Why does Radix use a UTXO model instead of a balance model?

Short answer - because if you store balances you cannot do state sharding without making the transactions non-atomic. A UTXO type system of consumables allow you to state shard with zero destination overhead, whereas a balance model ends up having a significant destination overhead, making sharding inefficient and only secure through a form of centralised orchestration.

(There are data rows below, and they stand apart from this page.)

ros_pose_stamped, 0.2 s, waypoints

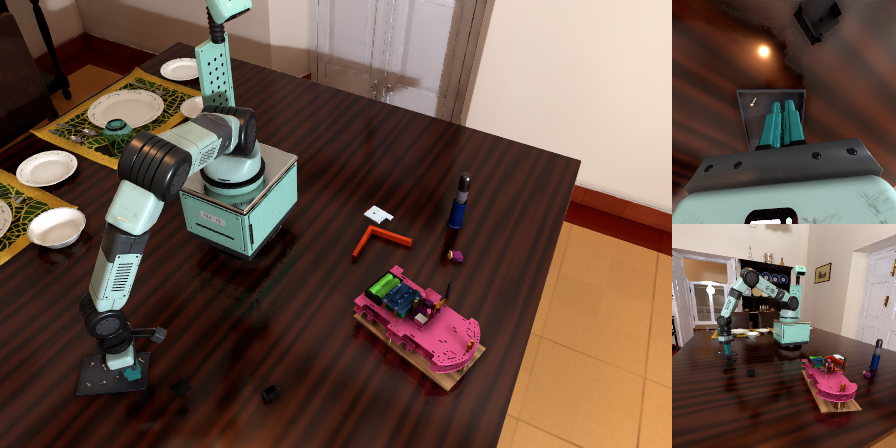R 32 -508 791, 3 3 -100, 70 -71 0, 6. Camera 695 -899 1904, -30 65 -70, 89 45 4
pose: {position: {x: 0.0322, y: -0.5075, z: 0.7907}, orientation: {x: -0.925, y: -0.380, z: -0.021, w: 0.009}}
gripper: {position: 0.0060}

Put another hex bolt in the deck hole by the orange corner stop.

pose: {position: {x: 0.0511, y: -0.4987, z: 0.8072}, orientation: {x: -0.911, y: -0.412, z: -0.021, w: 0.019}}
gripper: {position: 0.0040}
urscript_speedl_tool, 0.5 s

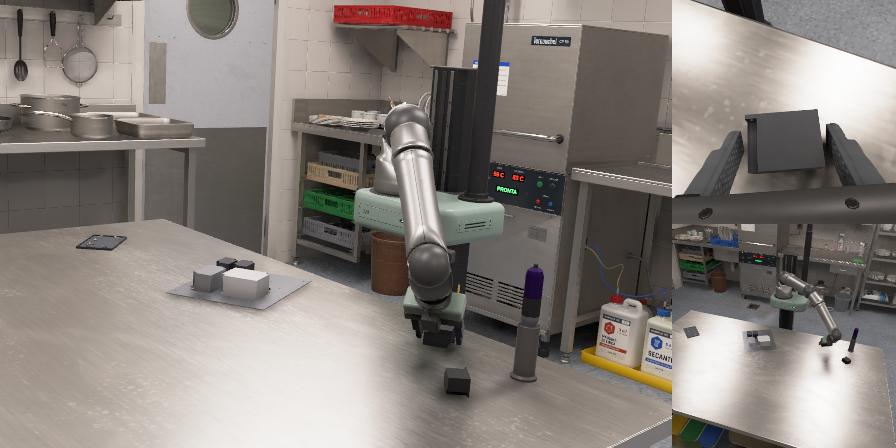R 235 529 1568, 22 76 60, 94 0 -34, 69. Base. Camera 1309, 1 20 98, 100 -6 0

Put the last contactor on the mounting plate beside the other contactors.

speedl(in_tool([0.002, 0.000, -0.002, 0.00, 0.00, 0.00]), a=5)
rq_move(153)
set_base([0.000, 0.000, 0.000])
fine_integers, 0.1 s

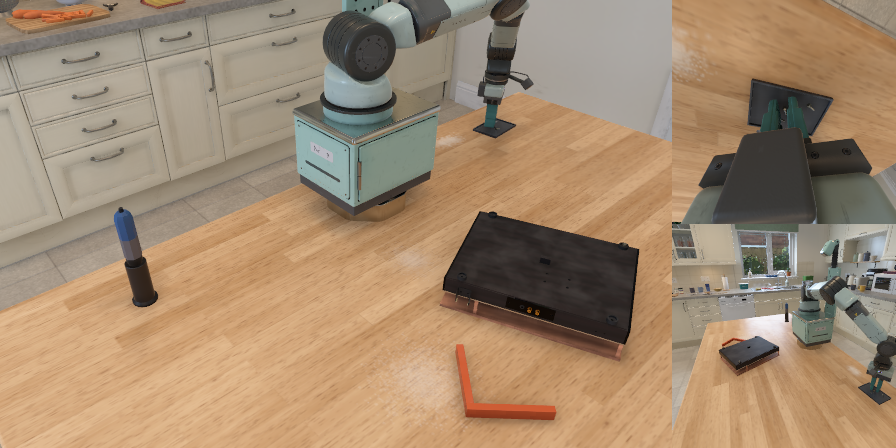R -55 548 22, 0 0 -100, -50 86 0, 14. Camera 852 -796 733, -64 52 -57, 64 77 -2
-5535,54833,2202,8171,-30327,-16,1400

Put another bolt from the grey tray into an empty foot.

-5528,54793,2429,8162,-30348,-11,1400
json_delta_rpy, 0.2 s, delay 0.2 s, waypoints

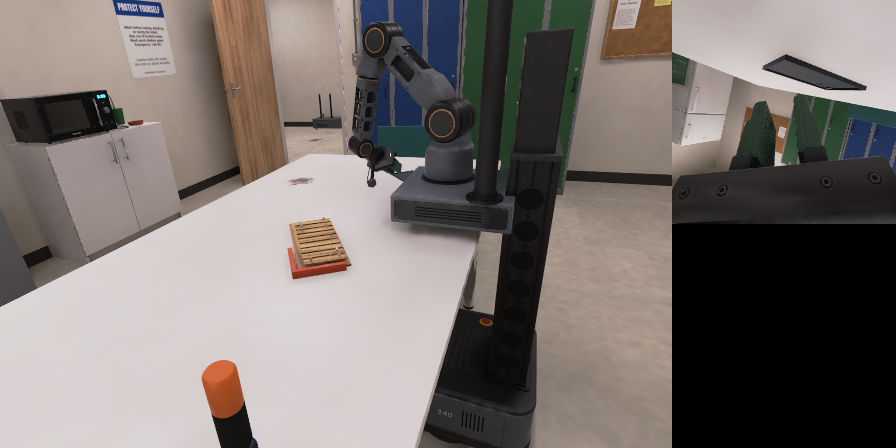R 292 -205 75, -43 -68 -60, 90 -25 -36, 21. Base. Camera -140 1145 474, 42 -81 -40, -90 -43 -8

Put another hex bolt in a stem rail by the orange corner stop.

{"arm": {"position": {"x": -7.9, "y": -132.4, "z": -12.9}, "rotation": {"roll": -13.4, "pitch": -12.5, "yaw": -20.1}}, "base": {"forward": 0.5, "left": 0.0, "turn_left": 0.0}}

Long answer - to answer this question we need to first establish that sharding is necessary - generally speaking there are two constraints with a DLT:

1. Transaction throughput

2. Storage throughput

With a DAG your transaction throughput is higher than on a blockchain as the transport can be optimized  - you are dealing with transactions individually rather than as a block. However, those transactions still need to be validated, and at around 2,000 transactions per second on a single shard (assuming standard servers) you will see the performance of the full nodes on a network start to drop significantly. Pruning the ledger does nothing to reduce this load as this is a throughput constraint, not a storage constraint.

To scale beyond the 2,000 transactions per second mark you will therefore need to start splitting the throughput load; this requires sharding the network, splitting the work amongst the nodes, rather than requiring all the nodes to do all the same work.

Now that you are splitting up the ledger into parts, you need a method of dealing with transactions between shards.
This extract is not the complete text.